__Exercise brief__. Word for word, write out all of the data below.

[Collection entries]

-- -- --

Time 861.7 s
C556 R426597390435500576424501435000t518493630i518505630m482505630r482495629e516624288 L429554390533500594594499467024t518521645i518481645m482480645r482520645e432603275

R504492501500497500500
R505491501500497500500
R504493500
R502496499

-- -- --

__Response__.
Time 861.7 s
C556 R426597390435500576424501435000t518493630i518505630m482505630r482495629e516624288 L429554390533500594594499467024t518521645i518481645m482480645r482520645e432603275

R504492501500497500500
R505491501500497500500
R504493500
R502496499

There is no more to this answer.